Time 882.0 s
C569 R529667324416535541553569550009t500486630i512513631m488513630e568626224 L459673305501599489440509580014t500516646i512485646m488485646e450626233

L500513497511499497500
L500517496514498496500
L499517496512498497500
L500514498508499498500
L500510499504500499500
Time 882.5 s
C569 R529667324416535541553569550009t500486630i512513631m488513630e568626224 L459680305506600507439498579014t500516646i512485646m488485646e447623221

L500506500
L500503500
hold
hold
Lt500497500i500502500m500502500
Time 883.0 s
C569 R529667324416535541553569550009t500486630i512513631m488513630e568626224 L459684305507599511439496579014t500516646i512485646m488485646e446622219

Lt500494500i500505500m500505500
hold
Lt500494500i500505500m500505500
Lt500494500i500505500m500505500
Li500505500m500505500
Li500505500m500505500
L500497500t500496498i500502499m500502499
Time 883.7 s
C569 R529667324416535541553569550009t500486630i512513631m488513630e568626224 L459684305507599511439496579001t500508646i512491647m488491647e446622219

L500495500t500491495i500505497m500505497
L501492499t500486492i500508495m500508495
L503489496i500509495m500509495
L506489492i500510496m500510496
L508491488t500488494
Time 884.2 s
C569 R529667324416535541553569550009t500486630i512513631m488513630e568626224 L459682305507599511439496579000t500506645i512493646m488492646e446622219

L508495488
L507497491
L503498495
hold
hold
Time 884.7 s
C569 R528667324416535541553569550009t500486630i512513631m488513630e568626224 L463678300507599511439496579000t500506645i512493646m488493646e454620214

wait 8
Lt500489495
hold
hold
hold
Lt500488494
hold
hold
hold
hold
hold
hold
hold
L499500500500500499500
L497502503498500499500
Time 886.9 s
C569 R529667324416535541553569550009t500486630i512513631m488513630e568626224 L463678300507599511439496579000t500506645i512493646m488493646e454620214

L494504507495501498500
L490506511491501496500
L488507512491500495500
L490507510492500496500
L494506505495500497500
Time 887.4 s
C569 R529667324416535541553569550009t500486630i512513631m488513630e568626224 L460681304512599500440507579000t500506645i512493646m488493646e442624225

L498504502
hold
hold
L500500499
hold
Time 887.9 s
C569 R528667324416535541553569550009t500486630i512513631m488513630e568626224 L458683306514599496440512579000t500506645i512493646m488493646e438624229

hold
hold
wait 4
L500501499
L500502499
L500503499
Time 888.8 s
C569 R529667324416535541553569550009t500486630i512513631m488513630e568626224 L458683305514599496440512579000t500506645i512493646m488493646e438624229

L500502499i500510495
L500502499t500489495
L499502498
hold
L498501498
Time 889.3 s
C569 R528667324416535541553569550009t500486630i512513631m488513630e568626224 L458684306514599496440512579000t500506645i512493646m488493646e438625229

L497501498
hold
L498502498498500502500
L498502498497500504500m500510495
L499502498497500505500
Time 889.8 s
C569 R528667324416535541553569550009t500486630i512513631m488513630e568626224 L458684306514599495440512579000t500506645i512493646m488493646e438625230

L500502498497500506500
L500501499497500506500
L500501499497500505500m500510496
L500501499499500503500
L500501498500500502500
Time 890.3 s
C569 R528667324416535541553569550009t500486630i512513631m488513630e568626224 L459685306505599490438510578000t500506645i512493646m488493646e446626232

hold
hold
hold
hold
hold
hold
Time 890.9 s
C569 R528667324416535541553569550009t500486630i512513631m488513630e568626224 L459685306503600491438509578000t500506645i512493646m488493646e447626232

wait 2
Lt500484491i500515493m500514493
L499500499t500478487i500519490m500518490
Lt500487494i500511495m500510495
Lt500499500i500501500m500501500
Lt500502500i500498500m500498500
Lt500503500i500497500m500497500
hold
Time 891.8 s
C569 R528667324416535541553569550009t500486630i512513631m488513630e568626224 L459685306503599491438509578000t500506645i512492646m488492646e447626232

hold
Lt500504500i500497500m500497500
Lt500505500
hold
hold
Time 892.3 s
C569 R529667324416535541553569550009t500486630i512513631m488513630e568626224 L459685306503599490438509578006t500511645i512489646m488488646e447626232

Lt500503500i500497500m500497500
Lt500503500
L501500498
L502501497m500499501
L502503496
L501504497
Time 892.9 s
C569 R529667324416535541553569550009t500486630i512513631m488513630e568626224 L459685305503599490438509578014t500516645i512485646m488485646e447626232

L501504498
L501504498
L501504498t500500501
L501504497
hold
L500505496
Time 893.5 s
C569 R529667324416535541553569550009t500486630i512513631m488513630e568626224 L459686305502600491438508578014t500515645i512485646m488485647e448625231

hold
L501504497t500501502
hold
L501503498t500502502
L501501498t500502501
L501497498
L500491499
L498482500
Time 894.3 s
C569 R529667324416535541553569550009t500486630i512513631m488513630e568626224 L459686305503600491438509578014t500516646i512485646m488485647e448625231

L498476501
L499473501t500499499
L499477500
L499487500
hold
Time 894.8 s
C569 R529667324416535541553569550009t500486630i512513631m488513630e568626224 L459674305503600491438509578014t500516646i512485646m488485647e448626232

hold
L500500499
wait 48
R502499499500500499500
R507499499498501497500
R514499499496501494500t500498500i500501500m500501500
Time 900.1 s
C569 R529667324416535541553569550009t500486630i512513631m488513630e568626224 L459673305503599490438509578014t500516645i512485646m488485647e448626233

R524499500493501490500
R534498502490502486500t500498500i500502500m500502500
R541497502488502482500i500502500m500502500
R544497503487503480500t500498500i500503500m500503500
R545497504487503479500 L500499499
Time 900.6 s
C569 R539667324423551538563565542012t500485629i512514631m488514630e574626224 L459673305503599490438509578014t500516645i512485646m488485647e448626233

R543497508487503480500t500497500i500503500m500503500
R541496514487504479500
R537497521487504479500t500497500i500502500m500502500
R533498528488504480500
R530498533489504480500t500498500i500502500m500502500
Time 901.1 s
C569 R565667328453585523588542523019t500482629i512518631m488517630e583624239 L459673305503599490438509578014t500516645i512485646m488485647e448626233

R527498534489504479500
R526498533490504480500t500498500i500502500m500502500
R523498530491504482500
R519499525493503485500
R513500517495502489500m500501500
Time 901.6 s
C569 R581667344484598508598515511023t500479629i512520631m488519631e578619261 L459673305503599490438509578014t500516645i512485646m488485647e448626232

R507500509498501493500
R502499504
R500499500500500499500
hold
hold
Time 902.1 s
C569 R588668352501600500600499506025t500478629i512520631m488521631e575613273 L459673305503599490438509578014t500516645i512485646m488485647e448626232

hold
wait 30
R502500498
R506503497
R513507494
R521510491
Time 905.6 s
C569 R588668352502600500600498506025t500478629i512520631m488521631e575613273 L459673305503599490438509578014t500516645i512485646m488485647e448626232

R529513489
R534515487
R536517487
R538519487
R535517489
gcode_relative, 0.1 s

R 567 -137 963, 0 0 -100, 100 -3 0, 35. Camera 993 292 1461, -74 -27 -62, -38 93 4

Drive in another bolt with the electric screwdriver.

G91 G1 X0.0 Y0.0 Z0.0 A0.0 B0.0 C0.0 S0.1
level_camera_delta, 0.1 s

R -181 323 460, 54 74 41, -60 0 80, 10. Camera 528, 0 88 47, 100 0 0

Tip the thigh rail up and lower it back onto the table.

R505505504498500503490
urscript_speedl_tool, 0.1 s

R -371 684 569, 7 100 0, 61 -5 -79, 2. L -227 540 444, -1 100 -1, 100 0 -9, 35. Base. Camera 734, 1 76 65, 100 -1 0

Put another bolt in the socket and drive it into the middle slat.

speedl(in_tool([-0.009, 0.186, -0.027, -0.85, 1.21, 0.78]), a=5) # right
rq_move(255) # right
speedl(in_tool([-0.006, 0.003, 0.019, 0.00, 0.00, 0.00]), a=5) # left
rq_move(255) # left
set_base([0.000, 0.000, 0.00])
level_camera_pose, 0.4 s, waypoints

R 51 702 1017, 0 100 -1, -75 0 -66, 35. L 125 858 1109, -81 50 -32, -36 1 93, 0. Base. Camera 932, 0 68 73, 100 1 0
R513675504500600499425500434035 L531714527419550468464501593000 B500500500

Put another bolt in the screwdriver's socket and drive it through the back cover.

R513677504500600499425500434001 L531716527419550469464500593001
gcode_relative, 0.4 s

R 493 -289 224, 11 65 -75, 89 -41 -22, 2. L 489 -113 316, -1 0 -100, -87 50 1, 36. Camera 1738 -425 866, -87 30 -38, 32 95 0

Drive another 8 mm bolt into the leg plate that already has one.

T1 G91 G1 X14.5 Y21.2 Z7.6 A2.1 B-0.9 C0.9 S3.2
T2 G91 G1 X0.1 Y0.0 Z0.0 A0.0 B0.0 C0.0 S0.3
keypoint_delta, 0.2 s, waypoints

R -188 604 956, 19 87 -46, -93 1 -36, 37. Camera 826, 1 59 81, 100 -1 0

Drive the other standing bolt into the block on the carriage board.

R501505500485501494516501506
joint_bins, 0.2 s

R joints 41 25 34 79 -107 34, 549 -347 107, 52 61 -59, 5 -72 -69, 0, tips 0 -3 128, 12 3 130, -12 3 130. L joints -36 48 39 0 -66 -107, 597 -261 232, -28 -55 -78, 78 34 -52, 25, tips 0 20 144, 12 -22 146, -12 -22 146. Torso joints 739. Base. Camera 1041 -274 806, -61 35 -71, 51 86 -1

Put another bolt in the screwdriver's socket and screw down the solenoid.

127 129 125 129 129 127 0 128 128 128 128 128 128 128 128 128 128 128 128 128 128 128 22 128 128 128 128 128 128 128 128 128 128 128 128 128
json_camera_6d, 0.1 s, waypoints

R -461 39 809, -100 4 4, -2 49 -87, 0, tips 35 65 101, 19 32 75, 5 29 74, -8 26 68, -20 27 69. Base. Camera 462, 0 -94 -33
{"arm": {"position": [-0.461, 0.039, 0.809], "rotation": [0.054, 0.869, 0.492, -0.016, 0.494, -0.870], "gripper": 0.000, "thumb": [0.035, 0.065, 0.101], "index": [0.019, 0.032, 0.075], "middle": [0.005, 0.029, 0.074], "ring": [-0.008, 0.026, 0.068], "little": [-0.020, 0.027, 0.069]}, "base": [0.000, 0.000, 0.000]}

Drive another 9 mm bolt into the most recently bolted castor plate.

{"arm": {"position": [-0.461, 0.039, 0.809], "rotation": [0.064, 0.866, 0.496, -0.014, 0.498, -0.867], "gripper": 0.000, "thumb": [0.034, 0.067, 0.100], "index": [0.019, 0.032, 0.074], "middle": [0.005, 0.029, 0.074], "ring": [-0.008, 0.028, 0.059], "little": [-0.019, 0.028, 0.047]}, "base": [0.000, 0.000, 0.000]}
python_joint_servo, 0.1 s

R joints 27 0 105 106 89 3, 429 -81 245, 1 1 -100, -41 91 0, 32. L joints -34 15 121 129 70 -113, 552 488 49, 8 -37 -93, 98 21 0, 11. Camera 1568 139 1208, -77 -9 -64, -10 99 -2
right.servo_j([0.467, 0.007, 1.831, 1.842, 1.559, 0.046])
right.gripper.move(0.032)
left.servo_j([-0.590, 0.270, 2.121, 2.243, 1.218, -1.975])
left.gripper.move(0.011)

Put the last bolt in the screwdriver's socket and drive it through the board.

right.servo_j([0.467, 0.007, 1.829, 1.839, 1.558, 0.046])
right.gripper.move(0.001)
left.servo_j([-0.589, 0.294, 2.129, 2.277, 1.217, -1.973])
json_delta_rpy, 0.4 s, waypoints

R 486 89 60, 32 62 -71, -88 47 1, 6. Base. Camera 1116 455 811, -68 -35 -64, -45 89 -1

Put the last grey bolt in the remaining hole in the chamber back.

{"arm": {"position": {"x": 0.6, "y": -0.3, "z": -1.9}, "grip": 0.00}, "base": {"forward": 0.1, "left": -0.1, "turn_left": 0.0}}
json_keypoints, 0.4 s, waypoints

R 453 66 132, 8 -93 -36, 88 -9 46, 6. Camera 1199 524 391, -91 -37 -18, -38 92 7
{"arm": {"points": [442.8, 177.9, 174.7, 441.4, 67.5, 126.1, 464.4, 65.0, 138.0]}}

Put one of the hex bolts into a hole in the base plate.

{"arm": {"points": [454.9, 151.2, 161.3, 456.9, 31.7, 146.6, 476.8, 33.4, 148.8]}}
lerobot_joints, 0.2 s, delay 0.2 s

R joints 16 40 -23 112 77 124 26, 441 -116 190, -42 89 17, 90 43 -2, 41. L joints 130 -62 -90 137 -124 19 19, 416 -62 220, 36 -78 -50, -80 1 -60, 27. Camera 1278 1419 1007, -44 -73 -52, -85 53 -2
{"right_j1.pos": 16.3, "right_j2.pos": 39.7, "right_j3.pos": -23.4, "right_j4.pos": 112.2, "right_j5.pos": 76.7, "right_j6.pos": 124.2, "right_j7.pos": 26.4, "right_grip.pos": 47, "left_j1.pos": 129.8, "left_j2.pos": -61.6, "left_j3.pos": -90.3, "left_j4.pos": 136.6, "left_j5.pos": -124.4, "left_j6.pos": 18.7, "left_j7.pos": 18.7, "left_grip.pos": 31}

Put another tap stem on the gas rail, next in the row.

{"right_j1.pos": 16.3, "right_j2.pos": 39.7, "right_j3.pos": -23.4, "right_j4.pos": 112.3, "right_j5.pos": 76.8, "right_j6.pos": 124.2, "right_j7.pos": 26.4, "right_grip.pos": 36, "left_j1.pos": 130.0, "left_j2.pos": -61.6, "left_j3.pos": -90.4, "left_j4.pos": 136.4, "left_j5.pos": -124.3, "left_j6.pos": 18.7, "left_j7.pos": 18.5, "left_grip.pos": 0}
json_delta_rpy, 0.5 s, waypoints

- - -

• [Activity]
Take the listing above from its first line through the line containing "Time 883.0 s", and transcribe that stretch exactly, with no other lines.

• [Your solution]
Time 882.0 s
C569 R529667324416535541553569550009t500486630i512513631m488513630e568626224 L459673305501599489440509580014t500516646i512485646m488485646e450626233

L500513497511499497500
L500517496514498496500
L499517496512498497500
L500514498508499498500
L500510499504500499500
Time 882.5 s
C569 R529667324416535541553569550009t500486630i512513631m488513630e568626224 L459680305506600507439498579014t500516646i512485646m488485646e447623221

L500506500
L500503500
hold
hold
Lt500497500i500502500m500502500
Time 883.0 s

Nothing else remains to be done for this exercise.